As the asker points out, no-one added new countries to the 'canonical' US credit cards/gas station question in 3.5 years. Why would they? There was plenty of time to add South Korea, but no-one did. Why would they? SE doesn't have any mechanism to encourage users to do that. Those Wiki sites do - such as talk pages behind each page where people can organise themselves and say things like "Guys, we're missing South Korea, Russia, Isreal, someone get on it". Reading the comments above, one of the few users who strongly supports the encyclopedia model literally said that because this system has failed, people who want answers for countries not covered should take their (answerable, on-topic) travel questions to a different travel site. That's not what SE is about.

We're a Q&A site with a little wiki functionality. Our mechanisms primarily encourage people to answer, edit and cross-link new and unanswered questions. We have nothing to encourage people to dig up some years-old answer that the asker feels is adequately answered, add another paragraph for another country, and go against the stated aim of millions of Q&As where people can cut straight to their answer with a google search.

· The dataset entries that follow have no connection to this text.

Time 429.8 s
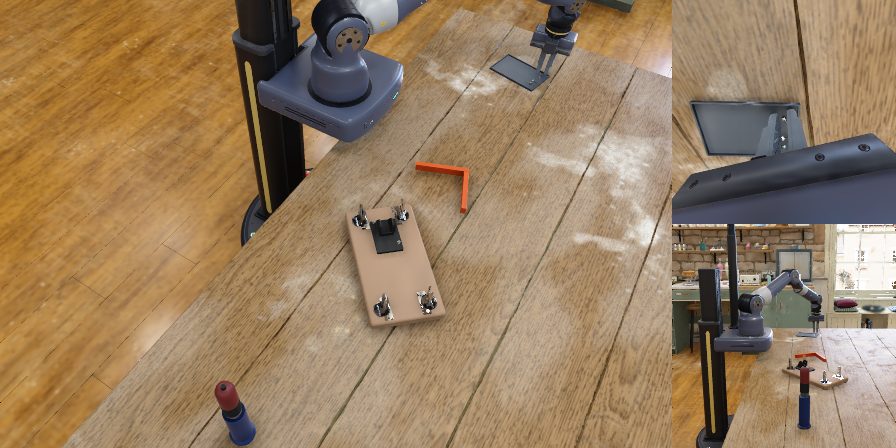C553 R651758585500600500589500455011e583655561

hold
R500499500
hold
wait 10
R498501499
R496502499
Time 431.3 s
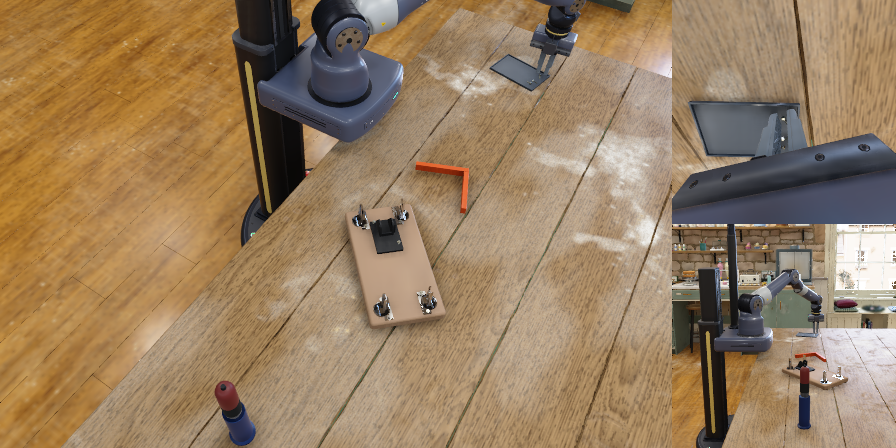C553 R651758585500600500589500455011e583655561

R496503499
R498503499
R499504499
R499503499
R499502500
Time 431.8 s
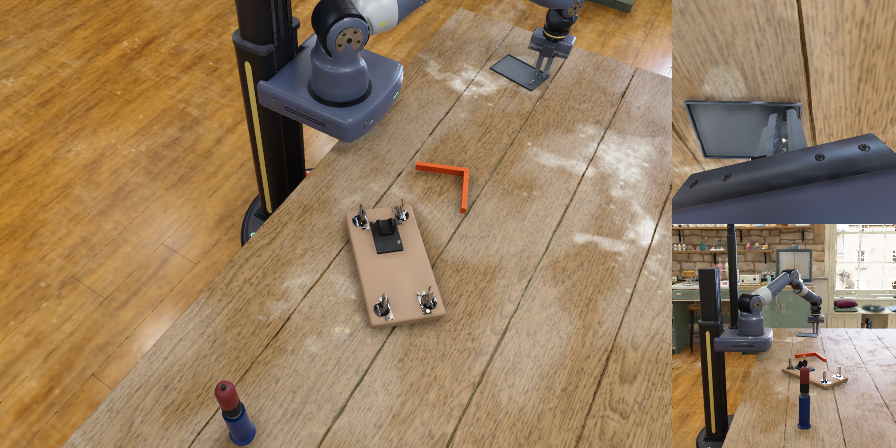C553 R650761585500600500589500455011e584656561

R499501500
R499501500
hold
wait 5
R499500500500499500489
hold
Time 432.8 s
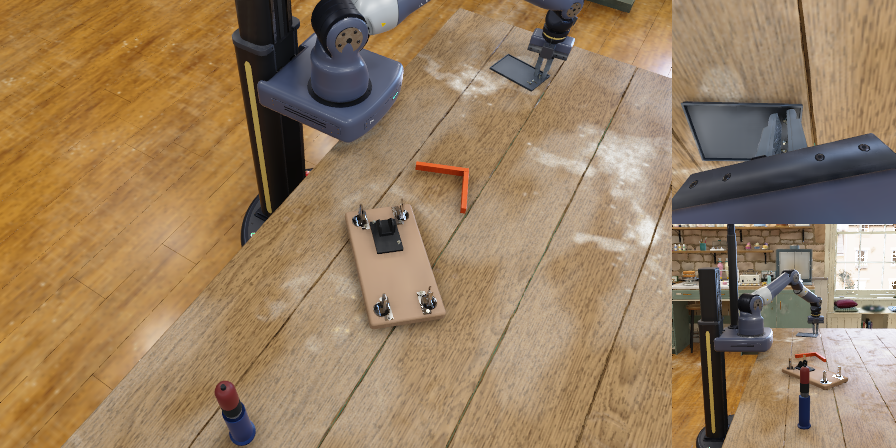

It's not surprising therefore that people don't do that, and we shouldn't have a policy that tells people "You're not allowed to get the answer to your question, because several chatroom regulars have convinced each other that people should have put the answer here already, even though no-one has", when we know the whole SE model is not optimised or designed for that.


One of the comments under that question expresses a theoretical concern:

I could create 150+ questions on paying with a credit card of each country on Earth then. Voting to close as dupe

...but that's not how real-life Q&A sites work. People ask when they need an answer (or want to self-answer). People answer when they see a question. The fact an unhinged individual could, theoretically, write "Can I use credit cards from [X country] in US gas pumps" 150+ times is no more relevant than the fact someone could go to, say, StackOverflow and ask about iterating through arrays recursively "in [X language]" 150+ times. It's a Q&A site, people ask when they need an answer. It works.

It's the alternative that doesn't work. Are we really supposed to fill a years-old question with 150+ answers, one for each country, not even knowing if there's any demand for info for each specific country? That's clearly a bad model. Why not help real people by answering real questions when they're asked? So that person who follows the Zambia tag because they know a lot about Zambia can see the Zambian version of the question when it's useful to someone who is interested in Zambia.

If you've ever used StackOverflow, just imagine if they used this model. Someone asks a question about some detail of memory assignment when passing objects by reference in PHP. They get an answer. Someone edits out 'PHP' and decides this is the 'canonical' memory-assignment-when-passing-objects-by-reference question. Someone adds a Javascript answer, because it's easy. People add rare esoteric languages like brainf**k to show off their knowledge. No-one happens to bother adding, say, Python. Someone asks the same question about Python. They're told to plough through the canonical and, if their case isn't covered, go away or place a bounty (if they can afford it) with a message "I hope someone reads this. I'd like to know about python please" that no-one who follows the python tag can see.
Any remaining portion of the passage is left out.